Paleobotany is important in the reconstruction of ancient ecological systems and climate, known as paleoecology and paleoclimatology respectively; and is fundamental to the study of green plant development and evolution. Paleobotany has also become important to the field of archaeology, primarily for the use of phytoliths in relative dating and in paleoethnobotany,
An important early land plant fossil locality is the Rhynie Chert, an Early Devonian sinter (hot spring) deposit composed primarily of silica found outside the town of Rhynie in Scotland. The Rhynie Chert is exceptional due to its preservation of several different clades of plants, from mosses and lycopods to more unusual, problematic forms. Many fossil animals, including arthropods and arachnids, are also found in the Rhynie Chert, and it offers a unique window on the history of early terrestrial life.
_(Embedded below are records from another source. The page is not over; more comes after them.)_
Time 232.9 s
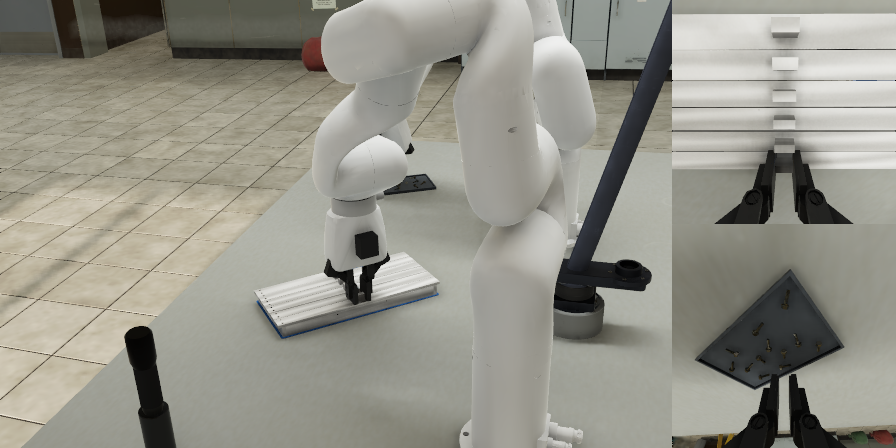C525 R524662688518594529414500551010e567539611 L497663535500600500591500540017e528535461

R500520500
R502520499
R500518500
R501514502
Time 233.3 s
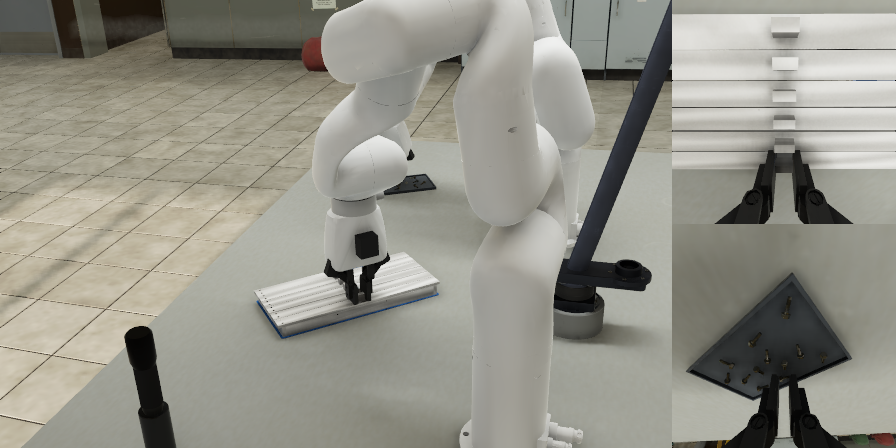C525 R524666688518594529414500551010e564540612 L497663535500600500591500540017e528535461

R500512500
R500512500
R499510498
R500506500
Plant-derived macrofossils become abundant in the Late Devonian and include tree trunks, fronds, and roots. The earliest tree is Archaeopteris, which bears simple, fern-like leaves spirally arranged on branches atop a conifer-like trunk (Meyer-Berthaud et al., 1999).
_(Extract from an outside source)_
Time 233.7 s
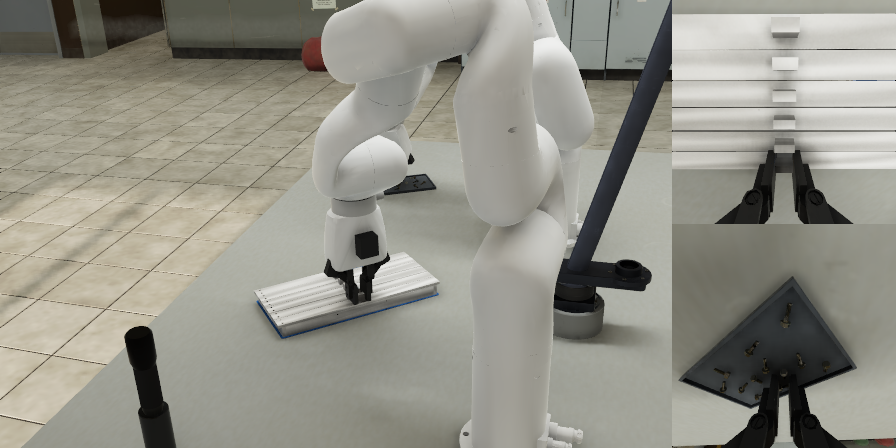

Widespread coal swamp deposits across North America and Europe during the Carboniferous Period contain a wealth of fossils containing arborescent lycopods up to 30 meters tall, abundant seed plants, such as conifers and seed ferns, and countless smaller, herbaceous plants.
Angiosperms (flowering plants) evolved during the Mesozoic, and flowering plant pollen and leaves first appear during the Early Cretaceous, approximately 130 million years ago.
One of the most common kinds of plant fossils is a compression fossil, in which a leaf or flattened part of the plant has been pressed between layers of sediment and often preserved as a carbonaceous film. Also common are fossil pollen and spores from ancient lake beds, as well as charcoal. Less common, but economically more important, is coal from the plants of Carboniferous swamps.
One of the most spectacular of plant fossils is petrified wood.
Since a leaf, stem, spore, or seed may be found preserved without any physical connection to the plant from which it came, paleobotanists use form taxa (singular form taxon) to name and classify such fossils. When the true identity of such fossils is later discovered, the two form taxa may be merged. For example, in the 1960s fossil leaves called Archaeopteris (literally "ancient fern") were found attached to fossil wood of the tree Callixylon. The whole plant is now known to be a Devonian tree with fern-like leaves but with gymnosperm-like wood.
Some form taxa continue to exist even after their identity is determined. This is a matter of convenience for identifying quickly which part was found as a fossil, especially which the fossil may come from more than one kind of plant. Leaves assigned to the form taxon Sphenopteris come from both ferns and from seed plants; it usually is not possible to determine from isolated fossils which group the leaves belong to.
Some plants have remained remarkedly unchanged throughout earth's geological time scale. Early ferns had developed by the Mississippian, conifers by the Pennsylvanian. Some plants of prehistory are the same ones around today and are thus living fossils, such as Ginkgo biloba and Sciadopitys verticillata. Other plants have changed radically, or have gone extinct entirely.